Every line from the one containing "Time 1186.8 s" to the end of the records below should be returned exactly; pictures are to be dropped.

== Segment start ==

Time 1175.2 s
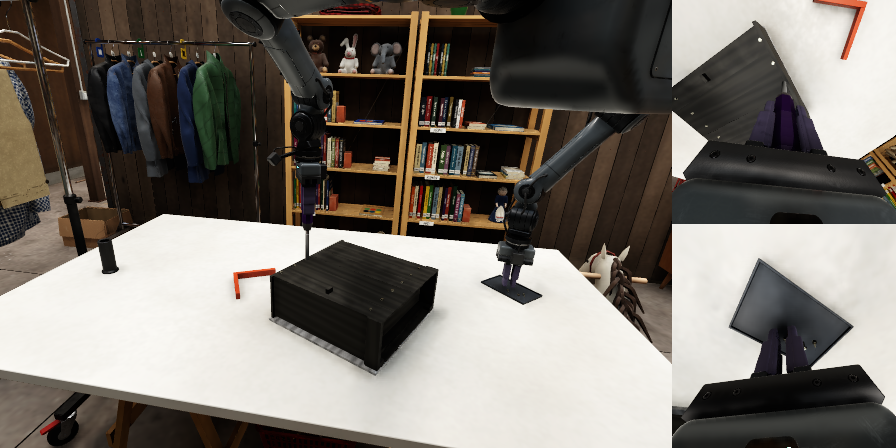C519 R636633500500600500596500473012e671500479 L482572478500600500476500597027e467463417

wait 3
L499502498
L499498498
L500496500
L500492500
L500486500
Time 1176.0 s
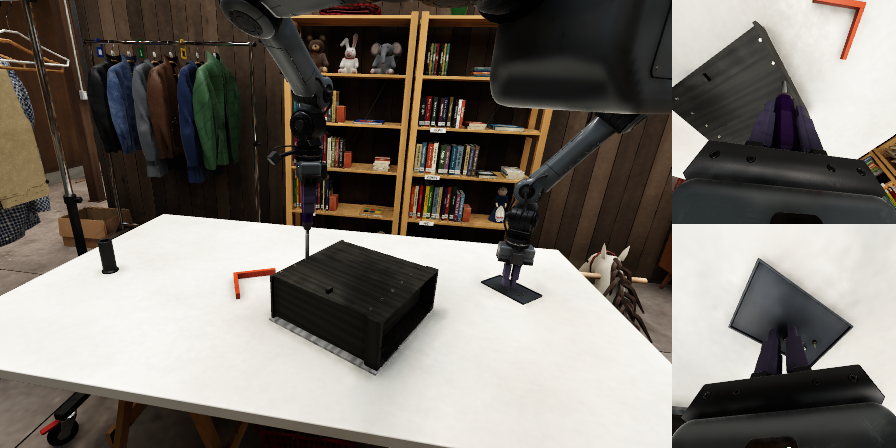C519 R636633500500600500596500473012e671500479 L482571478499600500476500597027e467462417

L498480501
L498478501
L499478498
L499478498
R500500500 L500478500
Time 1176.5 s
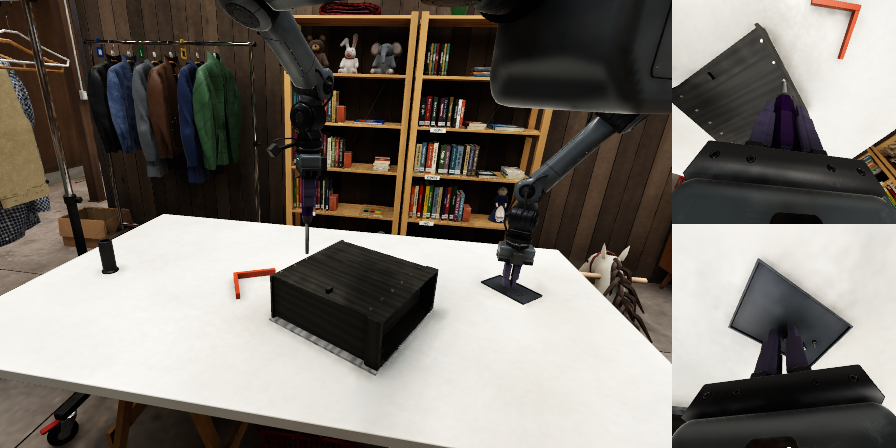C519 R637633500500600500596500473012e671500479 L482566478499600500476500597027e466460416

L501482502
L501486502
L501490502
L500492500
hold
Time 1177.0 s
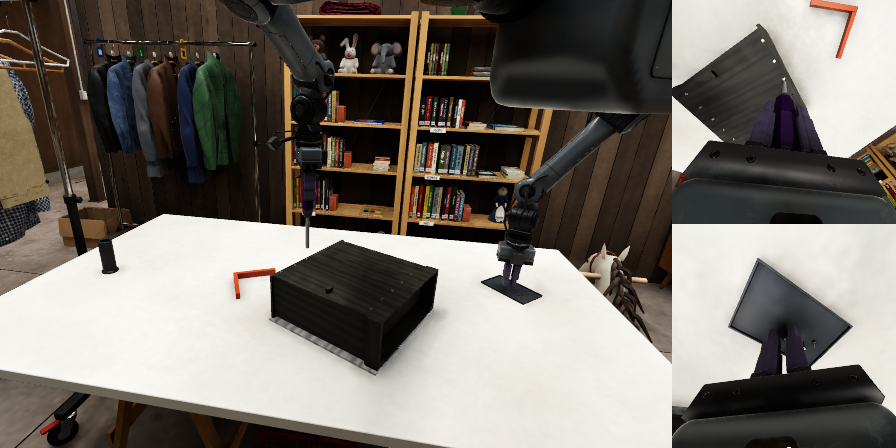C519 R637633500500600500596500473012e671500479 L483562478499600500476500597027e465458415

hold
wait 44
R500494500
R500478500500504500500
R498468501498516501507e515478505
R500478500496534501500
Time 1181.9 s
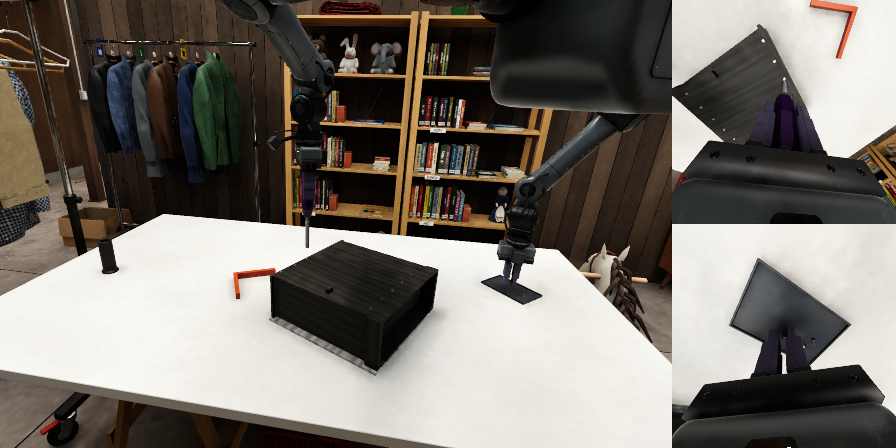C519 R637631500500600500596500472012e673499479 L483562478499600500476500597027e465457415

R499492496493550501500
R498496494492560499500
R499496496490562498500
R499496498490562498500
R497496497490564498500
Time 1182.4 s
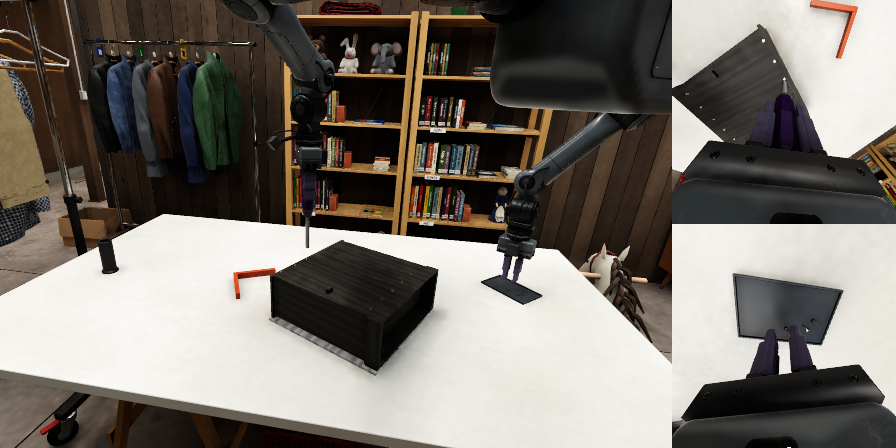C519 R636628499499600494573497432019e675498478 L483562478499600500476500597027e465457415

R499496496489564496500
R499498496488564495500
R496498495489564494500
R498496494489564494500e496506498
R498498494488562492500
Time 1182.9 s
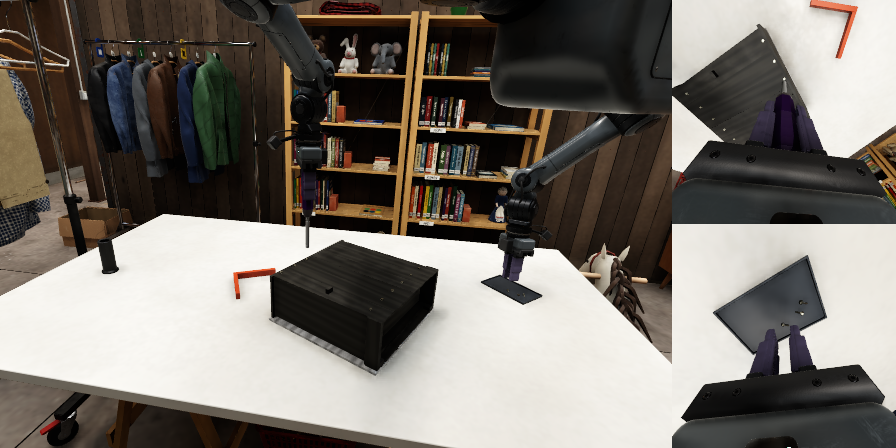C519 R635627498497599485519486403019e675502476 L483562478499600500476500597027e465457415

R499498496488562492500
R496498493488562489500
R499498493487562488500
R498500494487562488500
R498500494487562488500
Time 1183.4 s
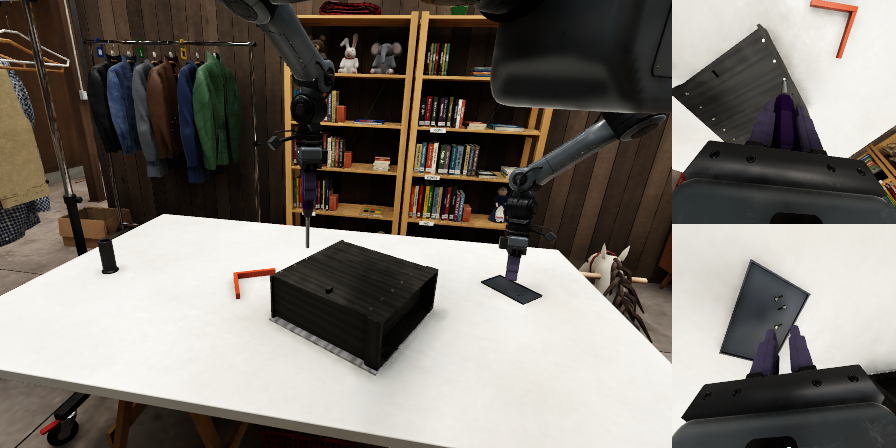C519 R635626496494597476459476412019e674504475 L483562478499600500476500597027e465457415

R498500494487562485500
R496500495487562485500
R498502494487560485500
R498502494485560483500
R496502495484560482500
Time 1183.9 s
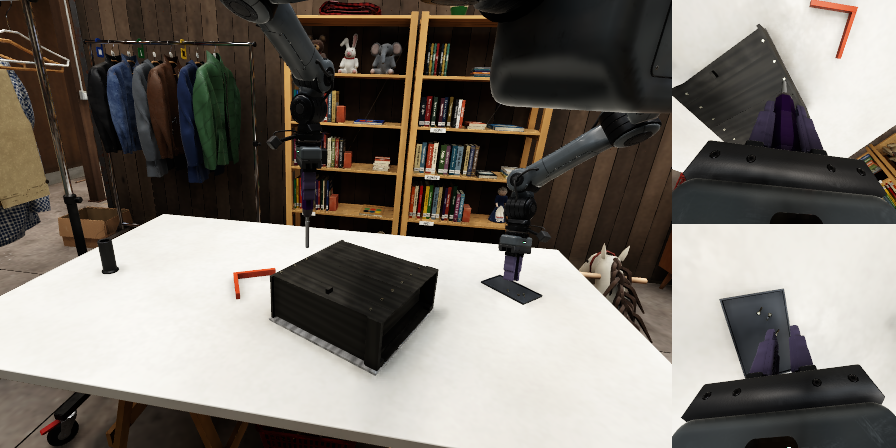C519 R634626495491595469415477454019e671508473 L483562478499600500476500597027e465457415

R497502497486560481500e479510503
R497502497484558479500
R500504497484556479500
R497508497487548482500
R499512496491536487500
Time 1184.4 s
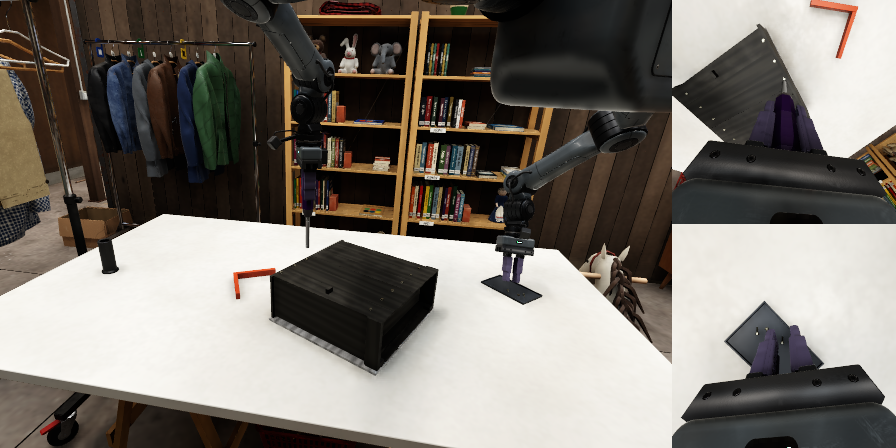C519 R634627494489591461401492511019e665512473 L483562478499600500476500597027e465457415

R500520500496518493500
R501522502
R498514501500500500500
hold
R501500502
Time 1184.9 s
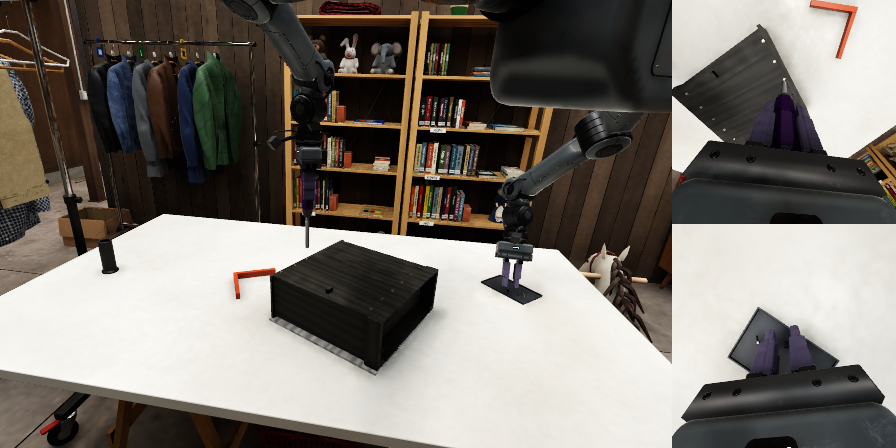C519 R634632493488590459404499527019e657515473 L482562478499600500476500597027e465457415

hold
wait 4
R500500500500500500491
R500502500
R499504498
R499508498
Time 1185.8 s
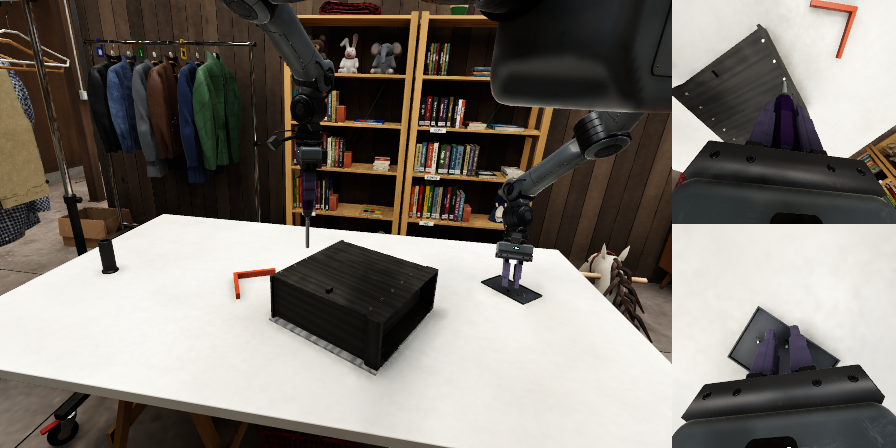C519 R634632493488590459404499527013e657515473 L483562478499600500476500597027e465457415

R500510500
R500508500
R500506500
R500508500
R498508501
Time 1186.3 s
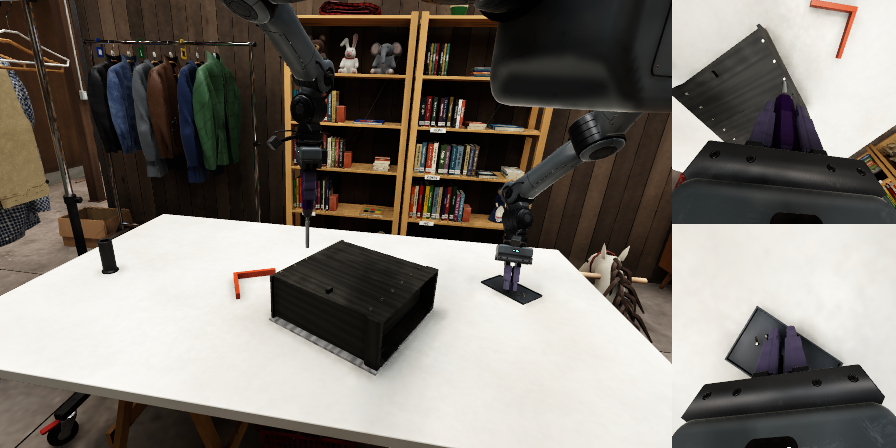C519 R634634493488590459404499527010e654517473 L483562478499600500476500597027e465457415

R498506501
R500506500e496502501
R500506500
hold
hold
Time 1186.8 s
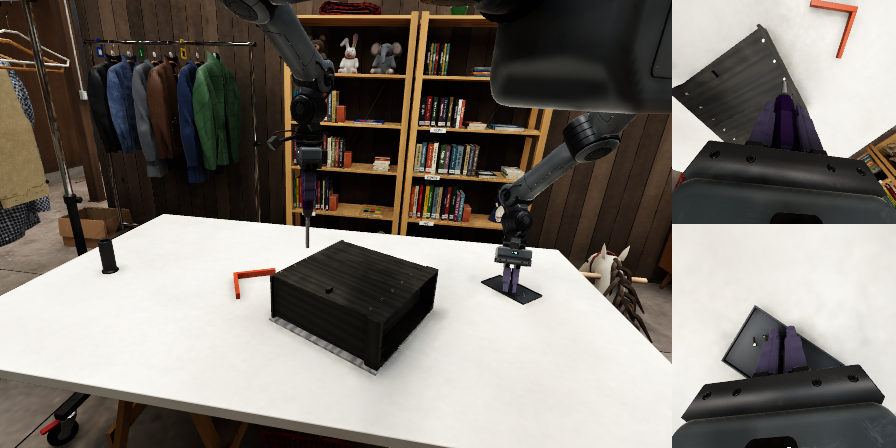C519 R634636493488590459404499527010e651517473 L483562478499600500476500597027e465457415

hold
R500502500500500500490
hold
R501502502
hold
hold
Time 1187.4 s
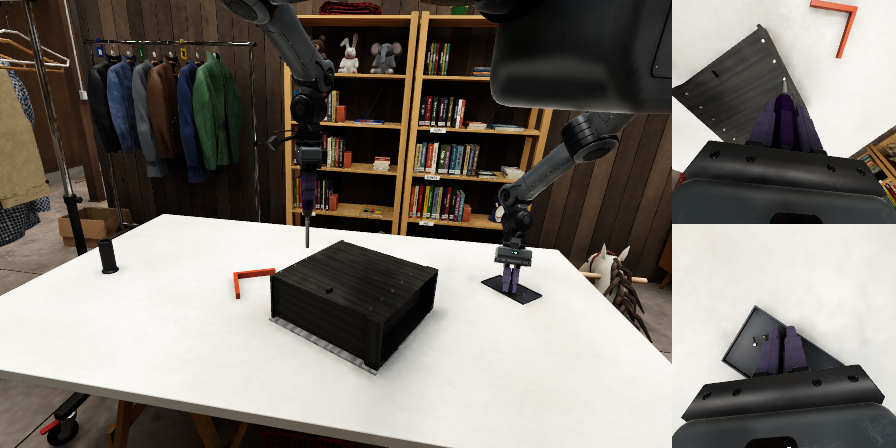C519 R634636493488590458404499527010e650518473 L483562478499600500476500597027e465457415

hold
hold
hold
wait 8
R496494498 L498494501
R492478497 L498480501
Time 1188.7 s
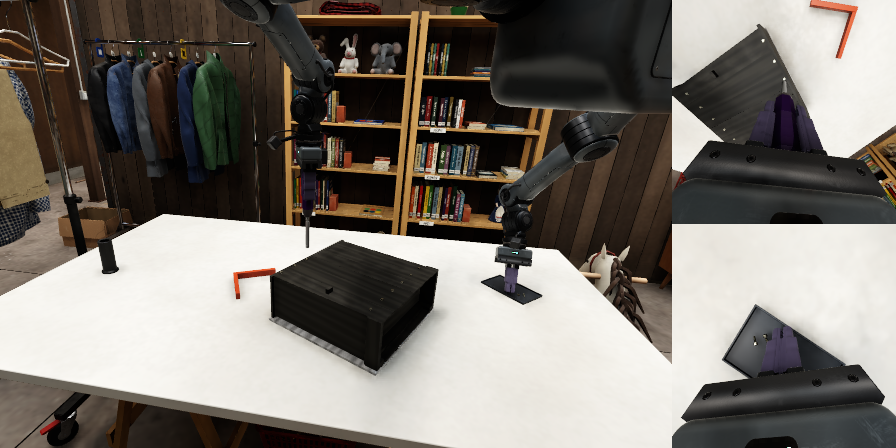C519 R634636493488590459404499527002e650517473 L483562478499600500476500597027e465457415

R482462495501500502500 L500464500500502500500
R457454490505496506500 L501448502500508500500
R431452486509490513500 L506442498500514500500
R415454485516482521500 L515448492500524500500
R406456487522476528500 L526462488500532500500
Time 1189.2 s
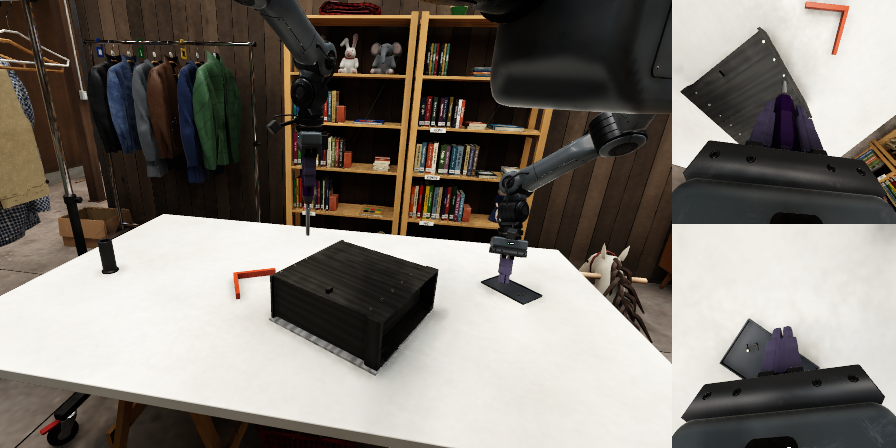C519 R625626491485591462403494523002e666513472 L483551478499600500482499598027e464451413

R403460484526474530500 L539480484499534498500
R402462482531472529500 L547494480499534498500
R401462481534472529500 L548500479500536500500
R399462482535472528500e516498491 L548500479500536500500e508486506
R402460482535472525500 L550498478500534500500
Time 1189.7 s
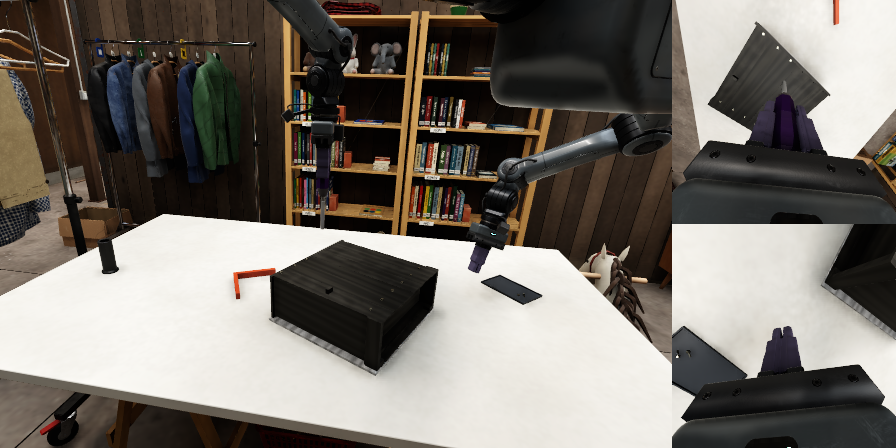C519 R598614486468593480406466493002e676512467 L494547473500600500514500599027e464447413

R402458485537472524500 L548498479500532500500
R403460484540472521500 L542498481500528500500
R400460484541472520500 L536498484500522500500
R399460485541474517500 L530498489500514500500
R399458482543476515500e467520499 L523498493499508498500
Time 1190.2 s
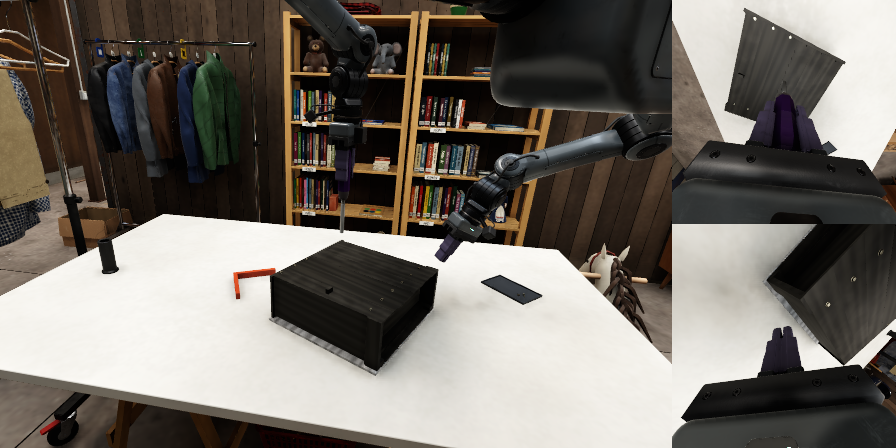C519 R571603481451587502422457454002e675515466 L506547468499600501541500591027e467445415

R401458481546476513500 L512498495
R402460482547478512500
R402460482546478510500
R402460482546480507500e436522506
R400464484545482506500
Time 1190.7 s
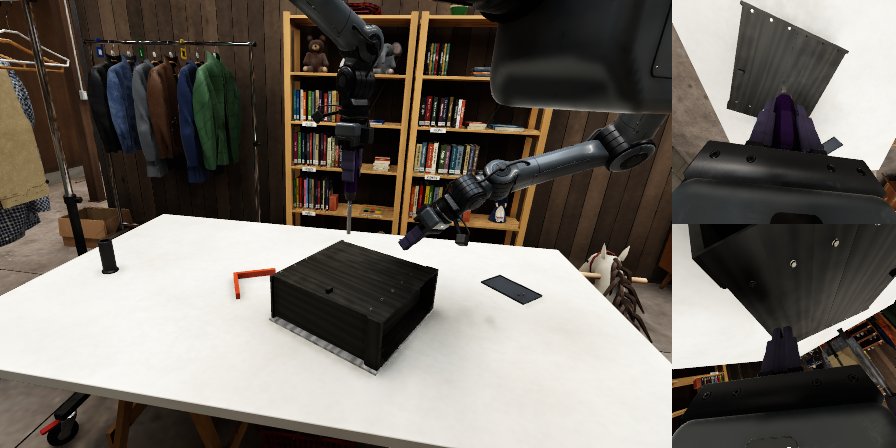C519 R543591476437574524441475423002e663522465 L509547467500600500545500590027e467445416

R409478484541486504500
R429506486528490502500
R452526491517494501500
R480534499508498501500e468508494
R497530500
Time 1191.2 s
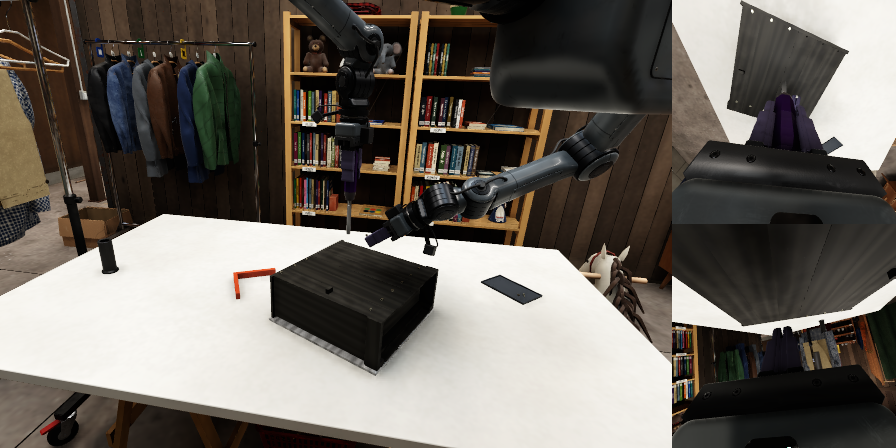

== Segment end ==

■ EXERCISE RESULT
Time 1186.8 s
C519 R634636493488590459404499527010e651517473 L483562478499600500476500597027e465457415

hold
R500502500500500500490
hold
R501502502
hold
hold
Time 1187.4 s
C519 R634636493488590458404499527010e650518473 L483562478499600500476500597027e465457415

hold
hold
hold
wait 8
R496494498 L498494501
R492478497 L498480501
Time 1188.7 s
C519 R634636493488590459404499527002e650517473 L483562478499600500476500597027e465457415

R482462495501500502500 L500464500500502500500
R457454490505496506500 L501448502500508500500
R431452486509490513500 L506442498500514500500
R415454485516482521500 L515448492500524500500
R406456487522476528500 L526462488500532500500
Time 1189.2 s
C519 R625626491485591462403494523002e666513472 L483551478499600500482499598027e464451413

R403460484526474530500 L539480484499534498500
R402462482531472529500 L547494480499534498500
R401462481534472529500 L548500479500536500500
R399462482535472528500e516498491 L548500479500536500500e508486506
R402460482535472525500 L550498478500534500500
Time 1189.7 s
C519 R598614486468593480406466493002e676512467 L494547473500600500514500599027e464447413

R402458485537472524500 L548498479500532500500
R403460484540472521500 L542498481500528500500
R400460484541472520500 L536498484500522500500
R399460485541474517500 L530498489500514500500
R399458482543476515500e467520499 L523498493499508498500
Time 1190.2 s
C519 R571603481451587502422457454002e675515466 L506547468499600501541500591027e467445415

R401458481546476513500 L512498495
R402460482547478512500
R402460482546478510500
R402460482546480507500e436522506
R400464484545482506500
Time 1190.7 s
C519 R543591476437574524441475423002e663522465 L509547467500600500545500590027e467445416

R409478484541486504500
R429506486528490502500
R452526491517494501500
R480534499508498501500e468508494
R497530500
Time 1191.2 s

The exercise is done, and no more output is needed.